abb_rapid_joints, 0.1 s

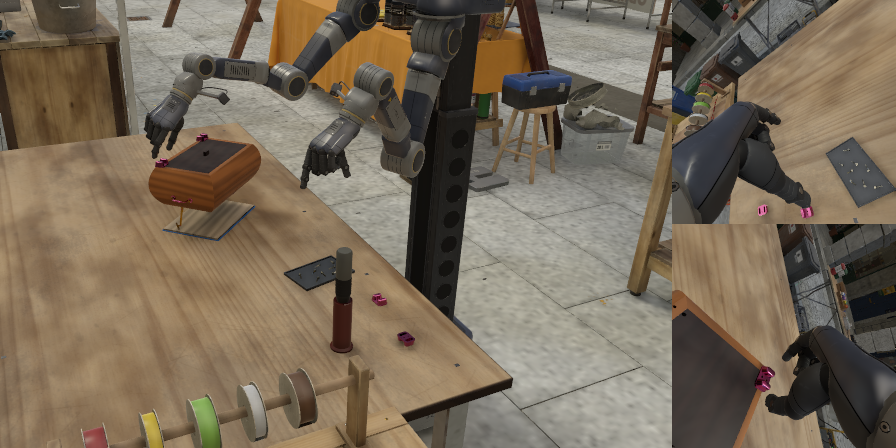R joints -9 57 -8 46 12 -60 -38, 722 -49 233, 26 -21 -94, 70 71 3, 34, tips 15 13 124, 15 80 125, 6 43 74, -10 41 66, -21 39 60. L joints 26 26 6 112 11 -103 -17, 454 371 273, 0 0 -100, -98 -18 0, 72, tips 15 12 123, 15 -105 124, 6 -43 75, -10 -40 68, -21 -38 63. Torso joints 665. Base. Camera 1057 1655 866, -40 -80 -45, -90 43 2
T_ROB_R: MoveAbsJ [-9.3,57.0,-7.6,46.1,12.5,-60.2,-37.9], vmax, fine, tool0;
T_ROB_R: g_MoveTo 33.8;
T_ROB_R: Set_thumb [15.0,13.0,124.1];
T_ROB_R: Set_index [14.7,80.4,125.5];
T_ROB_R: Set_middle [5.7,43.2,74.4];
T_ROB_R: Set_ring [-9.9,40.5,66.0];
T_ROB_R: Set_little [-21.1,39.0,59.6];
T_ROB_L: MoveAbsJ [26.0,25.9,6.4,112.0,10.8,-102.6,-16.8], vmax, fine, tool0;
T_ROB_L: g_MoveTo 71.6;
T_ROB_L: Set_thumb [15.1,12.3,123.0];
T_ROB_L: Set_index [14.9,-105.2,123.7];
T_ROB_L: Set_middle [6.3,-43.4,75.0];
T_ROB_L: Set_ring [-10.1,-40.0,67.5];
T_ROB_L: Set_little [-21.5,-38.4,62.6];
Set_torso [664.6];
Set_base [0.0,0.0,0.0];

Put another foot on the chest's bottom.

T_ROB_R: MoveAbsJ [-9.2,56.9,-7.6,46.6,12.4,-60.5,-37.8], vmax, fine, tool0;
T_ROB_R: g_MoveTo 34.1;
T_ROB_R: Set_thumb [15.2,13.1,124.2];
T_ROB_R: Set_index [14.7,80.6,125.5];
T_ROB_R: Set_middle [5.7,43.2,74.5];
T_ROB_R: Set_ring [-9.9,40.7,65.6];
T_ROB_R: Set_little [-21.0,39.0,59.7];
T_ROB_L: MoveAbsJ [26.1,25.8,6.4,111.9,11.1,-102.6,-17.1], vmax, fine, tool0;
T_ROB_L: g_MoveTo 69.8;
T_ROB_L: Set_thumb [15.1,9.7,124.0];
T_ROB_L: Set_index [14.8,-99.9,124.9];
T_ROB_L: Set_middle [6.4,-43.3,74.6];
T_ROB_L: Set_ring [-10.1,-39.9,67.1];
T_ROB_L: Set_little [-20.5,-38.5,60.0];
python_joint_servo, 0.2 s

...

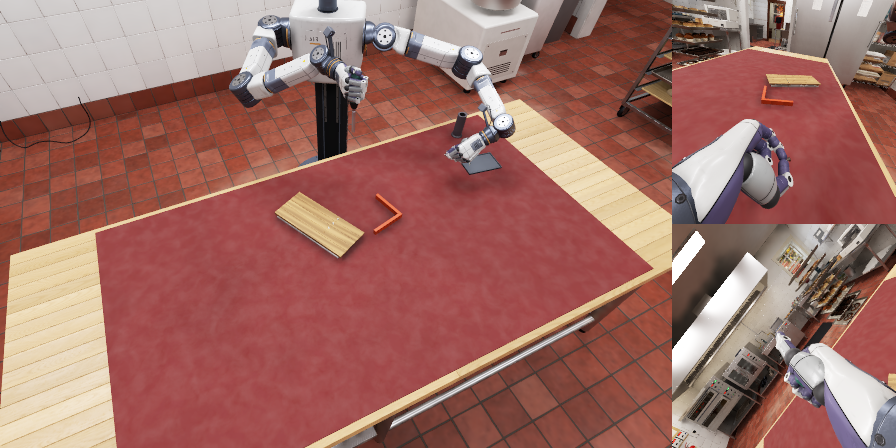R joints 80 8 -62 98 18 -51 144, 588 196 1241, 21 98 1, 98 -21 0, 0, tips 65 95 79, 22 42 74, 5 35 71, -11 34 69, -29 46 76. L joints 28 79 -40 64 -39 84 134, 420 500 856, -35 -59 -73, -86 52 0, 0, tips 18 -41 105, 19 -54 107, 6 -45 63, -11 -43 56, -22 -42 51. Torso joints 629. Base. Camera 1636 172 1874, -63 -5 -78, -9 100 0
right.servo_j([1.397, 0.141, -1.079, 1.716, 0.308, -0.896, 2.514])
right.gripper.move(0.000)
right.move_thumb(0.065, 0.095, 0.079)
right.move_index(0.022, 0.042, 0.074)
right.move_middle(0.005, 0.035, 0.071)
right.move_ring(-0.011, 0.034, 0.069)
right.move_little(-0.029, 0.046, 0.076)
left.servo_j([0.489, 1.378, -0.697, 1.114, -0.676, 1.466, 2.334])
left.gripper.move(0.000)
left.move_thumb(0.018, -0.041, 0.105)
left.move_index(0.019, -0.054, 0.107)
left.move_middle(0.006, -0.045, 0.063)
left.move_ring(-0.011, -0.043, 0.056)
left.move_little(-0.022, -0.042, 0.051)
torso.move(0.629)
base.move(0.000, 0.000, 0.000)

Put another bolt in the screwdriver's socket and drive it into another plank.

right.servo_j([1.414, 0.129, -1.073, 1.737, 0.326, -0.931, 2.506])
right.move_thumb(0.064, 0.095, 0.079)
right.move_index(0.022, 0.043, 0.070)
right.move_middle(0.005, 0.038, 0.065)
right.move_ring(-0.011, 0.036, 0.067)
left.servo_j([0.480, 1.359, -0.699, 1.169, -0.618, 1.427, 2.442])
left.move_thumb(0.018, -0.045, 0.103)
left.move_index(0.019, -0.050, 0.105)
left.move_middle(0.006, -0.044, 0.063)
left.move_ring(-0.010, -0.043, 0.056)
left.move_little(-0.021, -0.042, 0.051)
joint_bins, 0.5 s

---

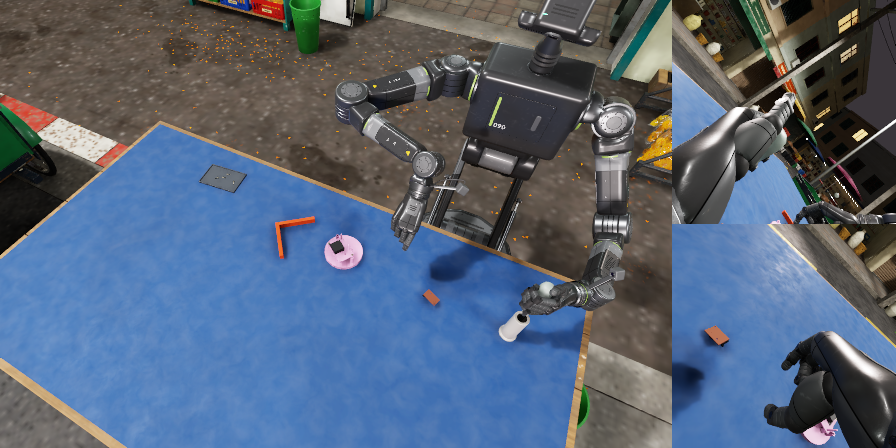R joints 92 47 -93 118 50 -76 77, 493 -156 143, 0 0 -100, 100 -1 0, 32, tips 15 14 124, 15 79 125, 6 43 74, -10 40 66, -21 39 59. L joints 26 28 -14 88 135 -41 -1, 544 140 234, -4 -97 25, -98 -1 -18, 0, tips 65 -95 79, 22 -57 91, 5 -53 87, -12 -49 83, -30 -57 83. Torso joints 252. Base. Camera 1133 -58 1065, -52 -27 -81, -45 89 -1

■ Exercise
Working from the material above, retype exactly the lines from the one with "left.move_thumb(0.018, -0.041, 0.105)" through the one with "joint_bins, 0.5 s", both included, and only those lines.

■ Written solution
left.move_thumb(0.018, -0.041, 0.105)
left.move_index(0.019, -0.054, 0.107)
left.move_middle(0.006, -0.045, 0.063)
left.move_ring(-0.011, -0.043, 0.056)
left.move_little(-0.022, -0.042, 0.051)
torso.move(0.629)
base.move(0.000, 0.000, 0.000)

Put another bolt in the screwdriver's socket and drive it into another plank.

right.servo_j([1.414, 0.129, -1.073, 1.737, 0.326, -0.931, 2.506])
right.move_thumb(0.064, 0.095, 0.079)
right.move_index(0.022, 0.043, 0.070)
right.move_middle(0.005, 0.038, 0.065)
right.move_ring(-0.011, 0.036, 0.067)
left.servo_j([0.480, 1.359, -0.699, 1.169, -0.618, 1.427, 2.442])
left.move_thumb(0.018, -0.045, 0.103)
left.move_index(0.019, -0.050, 0.105)
left.move_middle(0.006, -0.044, 0.063)
left.move_ring(-0.010, -0.043, 0.056)
left.move_little(-0.021, -0.042, 0.051)
joint_bins, 0.5 s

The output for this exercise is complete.